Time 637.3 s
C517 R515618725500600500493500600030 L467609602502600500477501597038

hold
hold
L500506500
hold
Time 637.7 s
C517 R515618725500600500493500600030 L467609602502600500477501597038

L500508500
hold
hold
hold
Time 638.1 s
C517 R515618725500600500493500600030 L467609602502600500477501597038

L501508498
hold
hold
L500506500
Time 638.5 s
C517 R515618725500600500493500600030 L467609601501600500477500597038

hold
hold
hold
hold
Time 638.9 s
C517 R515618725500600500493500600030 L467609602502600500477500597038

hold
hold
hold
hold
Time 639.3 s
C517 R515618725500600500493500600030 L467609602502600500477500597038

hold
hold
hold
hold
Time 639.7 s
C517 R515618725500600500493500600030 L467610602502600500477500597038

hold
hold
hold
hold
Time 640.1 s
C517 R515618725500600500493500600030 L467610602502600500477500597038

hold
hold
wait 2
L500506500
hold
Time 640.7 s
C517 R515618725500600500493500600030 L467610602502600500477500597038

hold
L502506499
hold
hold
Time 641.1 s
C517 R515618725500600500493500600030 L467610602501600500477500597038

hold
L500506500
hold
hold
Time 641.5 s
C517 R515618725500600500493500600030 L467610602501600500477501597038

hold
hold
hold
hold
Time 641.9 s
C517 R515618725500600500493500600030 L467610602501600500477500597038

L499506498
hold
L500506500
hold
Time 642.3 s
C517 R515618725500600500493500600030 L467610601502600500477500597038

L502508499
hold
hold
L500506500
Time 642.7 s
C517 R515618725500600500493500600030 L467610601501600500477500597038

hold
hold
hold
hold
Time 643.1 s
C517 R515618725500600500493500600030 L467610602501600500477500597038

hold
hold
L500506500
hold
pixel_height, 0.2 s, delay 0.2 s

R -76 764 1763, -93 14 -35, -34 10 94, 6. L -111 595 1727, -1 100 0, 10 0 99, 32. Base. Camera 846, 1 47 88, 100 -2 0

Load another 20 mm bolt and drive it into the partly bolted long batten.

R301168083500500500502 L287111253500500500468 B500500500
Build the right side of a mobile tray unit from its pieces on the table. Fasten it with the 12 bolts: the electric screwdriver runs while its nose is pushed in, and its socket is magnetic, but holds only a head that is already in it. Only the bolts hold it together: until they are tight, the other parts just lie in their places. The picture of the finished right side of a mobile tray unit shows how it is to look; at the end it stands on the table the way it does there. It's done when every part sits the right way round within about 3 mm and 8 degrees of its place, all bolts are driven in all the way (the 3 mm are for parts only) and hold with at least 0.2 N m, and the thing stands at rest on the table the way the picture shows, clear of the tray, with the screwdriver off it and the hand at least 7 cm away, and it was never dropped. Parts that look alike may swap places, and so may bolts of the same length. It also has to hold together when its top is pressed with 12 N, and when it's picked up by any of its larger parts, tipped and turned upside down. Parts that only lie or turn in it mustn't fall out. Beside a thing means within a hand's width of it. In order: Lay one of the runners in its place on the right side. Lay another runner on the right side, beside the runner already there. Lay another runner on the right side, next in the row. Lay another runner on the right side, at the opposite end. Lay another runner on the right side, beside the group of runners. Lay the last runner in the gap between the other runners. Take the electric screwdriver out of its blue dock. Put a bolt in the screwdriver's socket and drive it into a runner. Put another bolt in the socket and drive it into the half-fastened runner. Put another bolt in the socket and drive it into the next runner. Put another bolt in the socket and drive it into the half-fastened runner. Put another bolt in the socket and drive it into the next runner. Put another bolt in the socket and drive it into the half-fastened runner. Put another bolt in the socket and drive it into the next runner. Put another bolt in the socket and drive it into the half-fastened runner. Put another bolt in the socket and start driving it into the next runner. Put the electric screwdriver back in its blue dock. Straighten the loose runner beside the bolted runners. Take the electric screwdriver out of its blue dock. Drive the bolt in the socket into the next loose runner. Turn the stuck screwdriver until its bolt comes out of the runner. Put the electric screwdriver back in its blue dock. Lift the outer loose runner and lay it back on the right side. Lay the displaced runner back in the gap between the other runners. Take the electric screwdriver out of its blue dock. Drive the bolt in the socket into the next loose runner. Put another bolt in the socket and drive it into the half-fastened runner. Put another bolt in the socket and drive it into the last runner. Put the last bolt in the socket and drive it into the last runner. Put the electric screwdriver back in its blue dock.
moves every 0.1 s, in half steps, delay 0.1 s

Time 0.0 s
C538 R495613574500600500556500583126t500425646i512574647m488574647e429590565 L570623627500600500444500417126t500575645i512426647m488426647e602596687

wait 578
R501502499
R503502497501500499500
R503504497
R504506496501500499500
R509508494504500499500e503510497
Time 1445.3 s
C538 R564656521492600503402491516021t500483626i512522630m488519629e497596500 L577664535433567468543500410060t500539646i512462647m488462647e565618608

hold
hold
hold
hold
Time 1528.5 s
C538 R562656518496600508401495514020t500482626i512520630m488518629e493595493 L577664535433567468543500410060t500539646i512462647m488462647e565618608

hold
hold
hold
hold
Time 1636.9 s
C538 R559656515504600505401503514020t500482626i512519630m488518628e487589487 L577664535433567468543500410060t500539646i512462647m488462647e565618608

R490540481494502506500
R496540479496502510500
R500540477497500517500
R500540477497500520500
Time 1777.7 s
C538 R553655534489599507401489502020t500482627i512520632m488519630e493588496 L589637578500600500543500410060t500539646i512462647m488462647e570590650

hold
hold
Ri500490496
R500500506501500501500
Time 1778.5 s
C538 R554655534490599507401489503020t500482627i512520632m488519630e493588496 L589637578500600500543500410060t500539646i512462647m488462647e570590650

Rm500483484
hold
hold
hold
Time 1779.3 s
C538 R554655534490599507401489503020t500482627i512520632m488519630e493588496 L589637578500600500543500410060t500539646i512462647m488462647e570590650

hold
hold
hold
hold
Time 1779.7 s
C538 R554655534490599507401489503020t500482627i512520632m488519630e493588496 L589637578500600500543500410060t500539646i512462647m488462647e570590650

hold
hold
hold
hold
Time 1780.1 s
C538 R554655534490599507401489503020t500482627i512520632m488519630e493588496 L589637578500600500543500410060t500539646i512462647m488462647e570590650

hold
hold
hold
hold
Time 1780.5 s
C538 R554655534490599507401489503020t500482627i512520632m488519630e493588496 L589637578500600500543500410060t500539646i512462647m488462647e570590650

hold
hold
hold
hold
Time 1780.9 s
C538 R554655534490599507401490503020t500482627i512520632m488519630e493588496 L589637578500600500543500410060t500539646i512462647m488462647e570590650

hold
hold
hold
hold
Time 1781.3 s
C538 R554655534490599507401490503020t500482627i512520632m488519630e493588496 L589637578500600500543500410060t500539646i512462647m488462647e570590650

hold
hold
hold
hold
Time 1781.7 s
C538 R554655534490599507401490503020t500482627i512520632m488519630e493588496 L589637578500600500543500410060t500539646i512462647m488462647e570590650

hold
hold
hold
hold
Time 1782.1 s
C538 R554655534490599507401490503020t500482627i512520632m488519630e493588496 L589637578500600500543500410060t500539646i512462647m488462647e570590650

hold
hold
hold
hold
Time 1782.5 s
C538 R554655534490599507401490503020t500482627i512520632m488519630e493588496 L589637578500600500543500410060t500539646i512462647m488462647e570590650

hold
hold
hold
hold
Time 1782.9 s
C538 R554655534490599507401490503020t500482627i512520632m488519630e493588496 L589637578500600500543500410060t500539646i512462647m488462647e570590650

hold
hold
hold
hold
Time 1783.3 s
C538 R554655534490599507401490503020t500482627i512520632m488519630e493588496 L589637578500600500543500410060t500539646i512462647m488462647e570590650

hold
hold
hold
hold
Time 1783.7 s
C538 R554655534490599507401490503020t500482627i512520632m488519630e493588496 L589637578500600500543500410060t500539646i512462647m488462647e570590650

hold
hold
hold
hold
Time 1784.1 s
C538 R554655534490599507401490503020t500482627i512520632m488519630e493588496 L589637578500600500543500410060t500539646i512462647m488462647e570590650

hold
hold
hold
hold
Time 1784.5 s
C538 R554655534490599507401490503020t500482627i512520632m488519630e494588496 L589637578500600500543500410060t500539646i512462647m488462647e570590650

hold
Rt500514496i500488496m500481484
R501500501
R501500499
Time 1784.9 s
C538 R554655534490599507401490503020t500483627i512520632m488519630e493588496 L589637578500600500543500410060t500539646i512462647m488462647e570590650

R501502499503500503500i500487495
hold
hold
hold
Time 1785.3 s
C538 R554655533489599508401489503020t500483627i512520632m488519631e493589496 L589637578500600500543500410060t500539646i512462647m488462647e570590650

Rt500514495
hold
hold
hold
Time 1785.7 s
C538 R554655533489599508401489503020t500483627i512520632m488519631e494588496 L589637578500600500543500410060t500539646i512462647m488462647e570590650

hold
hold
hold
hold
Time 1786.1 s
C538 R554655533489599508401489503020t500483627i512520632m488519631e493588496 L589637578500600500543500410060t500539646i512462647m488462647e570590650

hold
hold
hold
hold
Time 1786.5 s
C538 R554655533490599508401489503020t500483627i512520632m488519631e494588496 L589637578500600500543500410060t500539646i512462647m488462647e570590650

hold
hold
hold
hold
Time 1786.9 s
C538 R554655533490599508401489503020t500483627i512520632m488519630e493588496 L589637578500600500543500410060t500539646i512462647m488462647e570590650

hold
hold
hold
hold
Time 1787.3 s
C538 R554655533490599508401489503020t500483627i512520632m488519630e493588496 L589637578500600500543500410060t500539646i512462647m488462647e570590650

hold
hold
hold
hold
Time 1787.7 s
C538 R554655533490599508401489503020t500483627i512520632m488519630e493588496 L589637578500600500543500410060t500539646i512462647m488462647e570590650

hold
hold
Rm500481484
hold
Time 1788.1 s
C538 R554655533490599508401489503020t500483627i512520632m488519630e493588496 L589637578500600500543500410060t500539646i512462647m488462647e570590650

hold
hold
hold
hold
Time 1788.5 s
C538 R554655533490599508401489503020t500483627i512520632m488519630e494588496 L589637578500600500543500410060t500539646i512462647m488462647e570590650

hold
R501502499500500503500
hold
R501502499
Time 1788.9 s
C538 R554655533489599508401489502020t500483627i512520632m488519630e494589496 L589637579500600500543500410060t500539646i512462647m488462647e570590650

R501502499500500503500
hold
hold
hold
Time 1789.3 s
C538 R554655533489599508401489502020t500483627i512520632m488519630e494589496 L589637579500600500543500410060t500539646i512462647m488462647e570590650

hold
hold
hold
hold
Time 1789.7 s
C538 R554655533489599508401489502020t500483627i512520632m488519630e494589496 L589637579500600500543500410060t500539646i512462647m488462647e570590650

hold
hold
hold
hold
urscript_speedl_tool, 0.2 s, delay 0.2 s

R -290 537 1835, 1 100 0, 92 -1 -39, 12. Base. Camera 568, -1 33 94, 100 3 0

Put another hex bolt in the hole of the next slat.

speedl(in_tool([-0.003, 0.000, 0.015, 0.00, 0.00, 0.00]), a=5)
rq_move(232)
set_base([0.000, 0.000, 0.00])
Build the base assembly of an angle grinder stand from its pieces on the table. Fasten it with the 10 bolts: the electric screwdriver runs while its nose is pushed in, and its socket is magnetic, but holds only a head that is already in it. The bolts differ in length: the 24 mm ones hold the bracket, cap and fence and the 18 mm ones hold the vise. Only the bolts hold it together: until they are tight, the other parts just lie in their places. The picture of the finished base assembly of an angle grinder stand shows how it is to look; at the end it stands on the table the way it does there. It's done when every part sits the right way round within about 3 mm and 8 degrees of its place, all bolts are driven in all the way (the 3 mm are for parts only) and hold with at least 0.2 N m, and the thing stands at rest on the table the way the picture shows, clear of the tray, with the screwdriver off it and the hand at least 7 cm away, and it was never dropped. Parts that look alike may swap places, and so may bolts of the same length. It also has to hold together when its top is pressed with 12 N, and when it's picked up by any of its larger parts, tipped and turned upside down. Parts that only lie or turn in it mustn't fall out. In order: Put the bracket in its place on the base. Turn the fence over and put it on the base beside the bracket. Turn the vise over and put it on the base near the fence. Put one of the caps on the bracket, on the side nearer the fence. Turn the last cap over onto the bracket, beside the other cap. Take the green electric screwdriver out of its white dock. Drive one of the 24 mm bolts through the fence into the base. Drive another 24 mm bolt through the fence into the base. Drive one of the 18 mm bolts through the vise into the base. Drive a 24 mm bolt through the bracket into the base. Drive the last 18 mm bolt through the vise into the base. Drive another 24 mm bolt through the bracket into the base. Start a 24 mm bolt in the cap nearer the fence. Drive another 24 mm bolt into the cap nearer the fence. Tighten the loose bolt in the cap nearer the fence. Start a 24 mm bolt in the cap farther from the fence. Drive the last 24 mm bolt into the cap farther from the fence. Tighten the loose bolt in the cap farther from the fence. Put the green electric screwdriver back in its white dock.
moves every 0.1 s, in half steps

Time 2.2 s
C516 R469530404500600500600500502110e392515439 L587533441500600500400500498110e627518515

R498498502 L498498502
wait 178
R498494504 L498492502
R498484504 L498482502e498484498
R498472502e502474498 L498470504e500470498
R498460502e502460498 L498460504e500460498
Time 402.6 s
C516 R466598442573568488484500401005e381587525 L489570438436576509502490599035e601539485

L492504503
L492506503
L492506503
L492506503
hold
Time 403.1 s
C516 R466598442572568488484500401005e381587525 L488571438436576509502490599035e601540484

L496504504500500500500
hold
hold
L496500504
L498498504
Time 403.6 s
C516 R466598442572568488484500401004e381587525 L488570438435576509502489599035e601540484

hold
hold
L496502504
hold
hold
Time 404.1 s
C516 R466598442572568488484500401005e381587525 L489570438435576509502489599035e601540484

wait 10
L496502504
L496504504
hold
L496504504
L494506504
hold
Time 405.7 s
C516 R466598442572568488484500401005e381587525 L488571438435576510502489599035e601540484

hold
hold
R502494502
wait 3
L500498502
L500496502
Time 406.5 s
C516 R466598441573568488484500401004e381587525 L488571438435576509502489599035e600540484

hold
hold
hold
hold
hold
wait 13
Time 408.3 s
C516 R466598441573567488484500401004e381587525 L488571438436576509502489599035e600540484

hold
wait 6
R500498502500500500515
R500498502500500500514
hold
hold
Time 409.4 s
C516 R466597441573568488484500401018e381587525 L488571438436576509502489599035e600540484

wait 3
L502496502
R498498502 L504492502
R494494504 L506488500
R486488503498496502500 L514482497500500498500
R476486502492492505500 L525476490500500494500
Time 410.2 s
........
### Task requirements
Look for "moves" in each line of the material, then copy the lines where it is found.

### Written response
moves every 0.1 s, in half steps, delay 0.1 s
moves every 0.1 s, in half steps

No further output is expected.